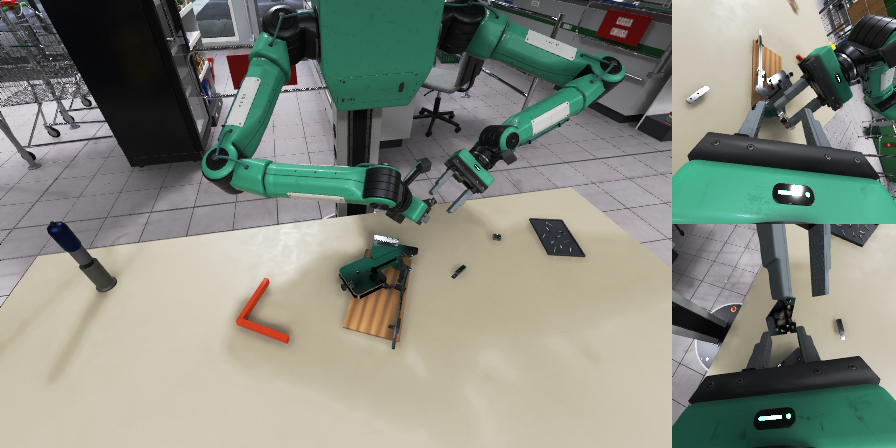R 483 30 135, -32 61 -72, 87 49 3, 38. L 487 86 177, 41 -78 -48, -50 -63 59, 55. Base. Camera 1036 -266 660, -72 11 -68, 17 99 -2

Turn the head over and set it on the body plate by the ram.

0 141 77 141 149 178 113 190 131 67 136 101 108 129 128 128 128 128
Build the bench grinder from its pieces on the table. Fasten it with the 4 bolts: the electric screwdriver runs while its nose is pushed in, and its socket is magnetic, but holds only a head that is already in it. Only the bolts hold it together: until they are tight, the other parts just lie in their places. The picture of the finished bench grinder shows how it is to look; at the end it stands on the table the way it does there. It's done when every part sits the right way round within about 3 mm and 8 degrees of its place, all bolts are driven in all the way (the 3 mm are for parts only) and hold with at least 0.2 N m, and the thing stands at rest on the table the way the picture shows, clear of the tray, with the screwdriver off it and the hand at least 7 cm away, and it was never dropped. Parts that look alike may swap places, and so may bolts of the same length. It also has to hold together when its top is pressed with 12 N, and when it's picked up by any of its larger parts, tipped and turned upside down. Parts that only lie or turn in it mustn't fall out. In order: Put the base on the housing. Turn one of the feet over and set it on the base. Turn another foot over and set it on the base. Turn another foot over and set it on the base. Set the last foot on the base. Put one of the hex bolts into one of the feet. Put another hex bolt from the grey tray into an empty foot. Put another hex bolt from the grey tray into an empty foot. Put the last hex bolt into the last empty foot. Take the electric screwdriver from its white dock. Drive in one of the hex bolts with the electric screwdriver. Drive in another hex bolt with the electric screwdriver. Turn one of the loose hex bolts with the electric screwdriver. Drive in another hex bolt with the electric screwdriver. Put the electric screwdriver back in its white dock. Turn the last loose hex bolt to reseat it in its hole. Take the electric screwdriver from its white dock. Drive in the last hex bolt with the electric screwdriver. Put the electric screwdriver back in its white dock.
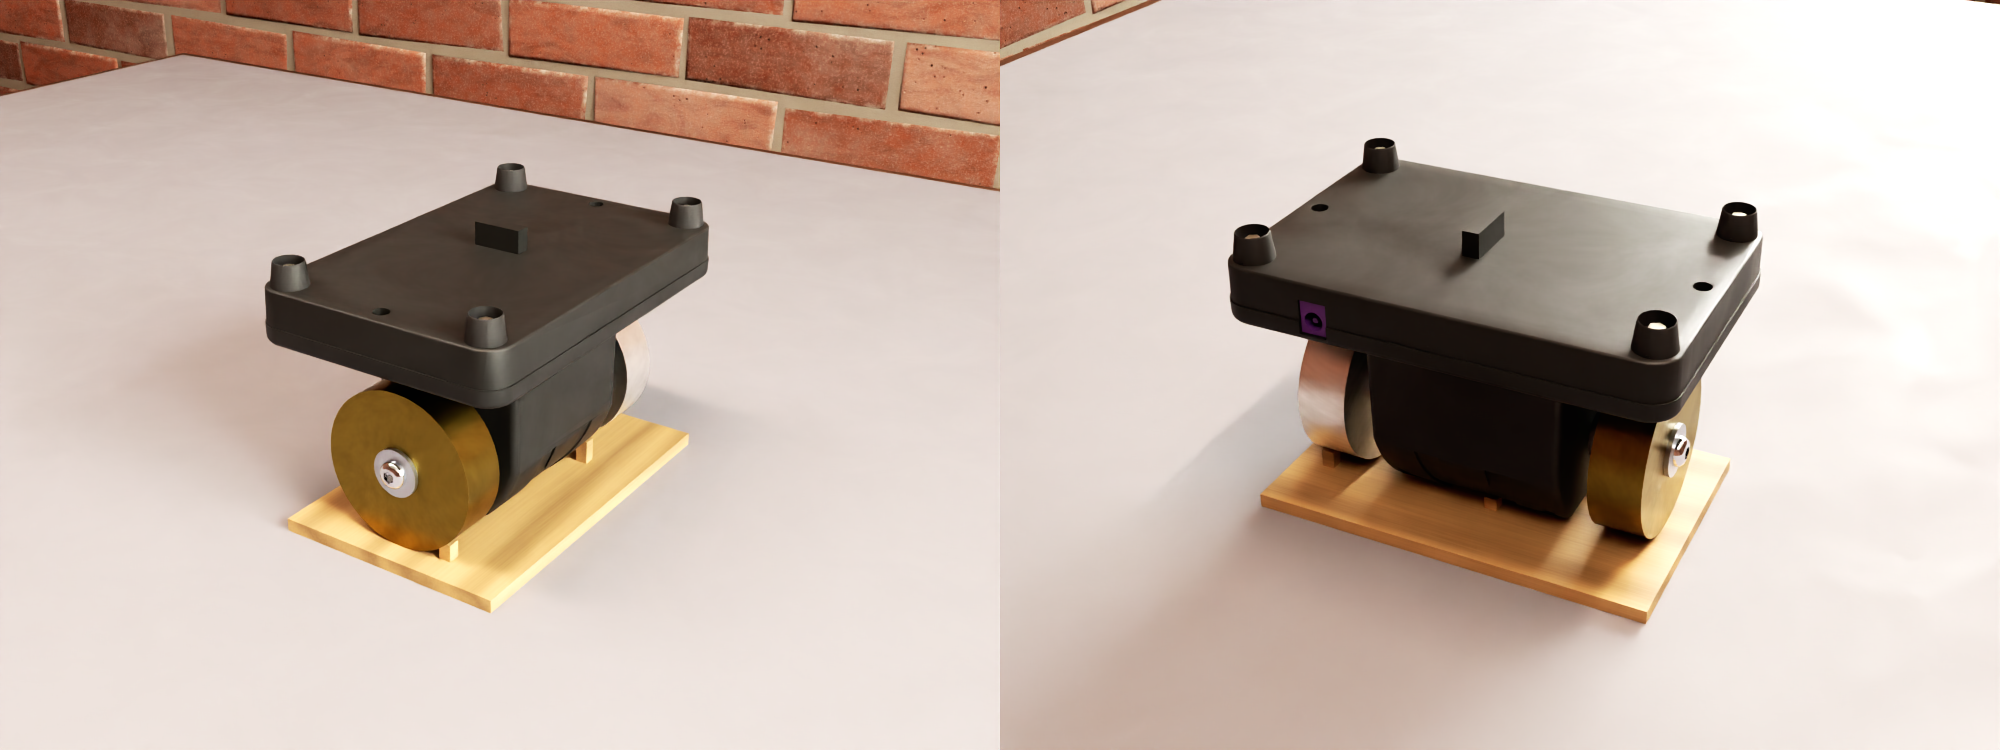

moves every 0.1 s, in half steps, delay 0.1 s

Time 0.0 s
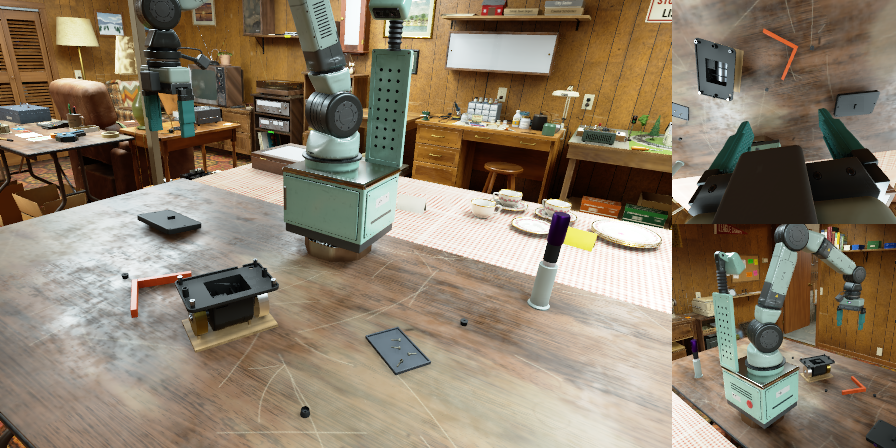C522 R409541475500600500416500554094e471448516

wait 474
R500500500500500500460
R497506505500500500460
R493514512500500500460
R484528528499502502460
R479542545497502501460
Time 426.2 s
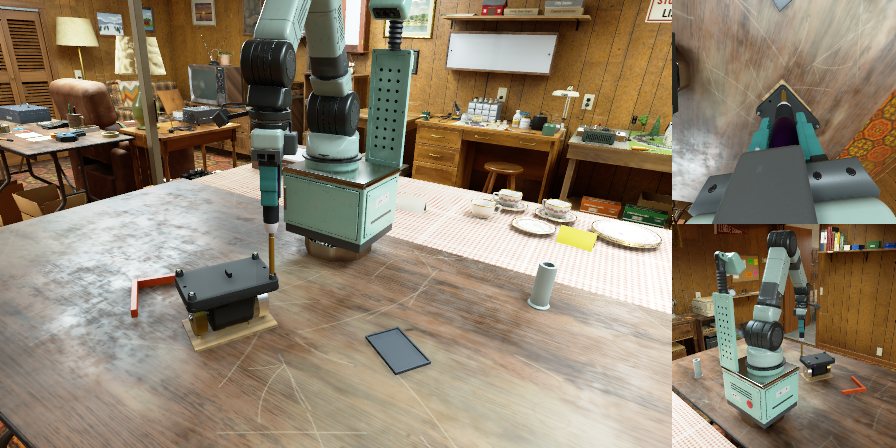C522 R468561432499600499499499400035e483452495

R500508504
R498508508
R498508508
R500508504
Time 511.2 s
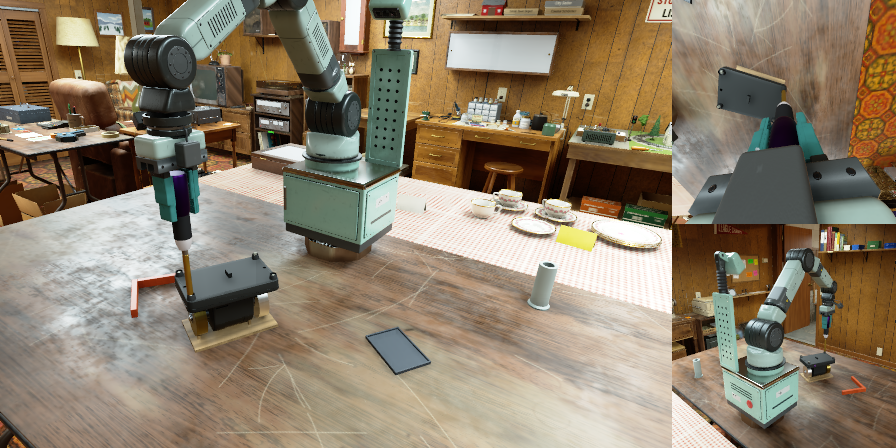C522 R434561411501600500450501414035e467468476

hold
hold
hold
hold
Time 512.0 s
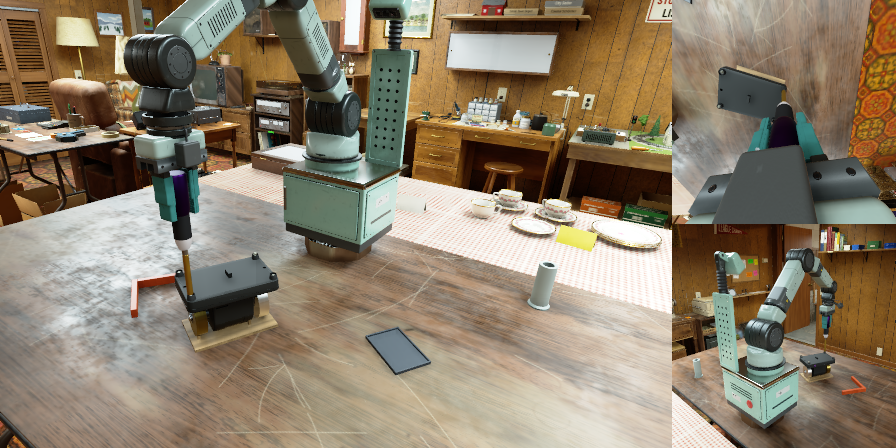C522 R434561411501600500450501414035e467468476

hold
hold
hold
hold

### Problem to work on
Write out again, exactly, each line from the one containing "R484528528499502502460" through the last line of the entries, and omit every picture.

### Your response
R484528528499502502460
R479542545497502501460
Time 426.2 s
C522 R468561432499600499499499400035e483452495

R500508504
R498508508
R498508508
R500508504
Time 511.2 s
C522 R434561411501600500450501414035e467468476

hold
hold
hold
hold
Time 512.0 s
C522 R434561411501600500450501414035e467468476

hold
hold
hold
hold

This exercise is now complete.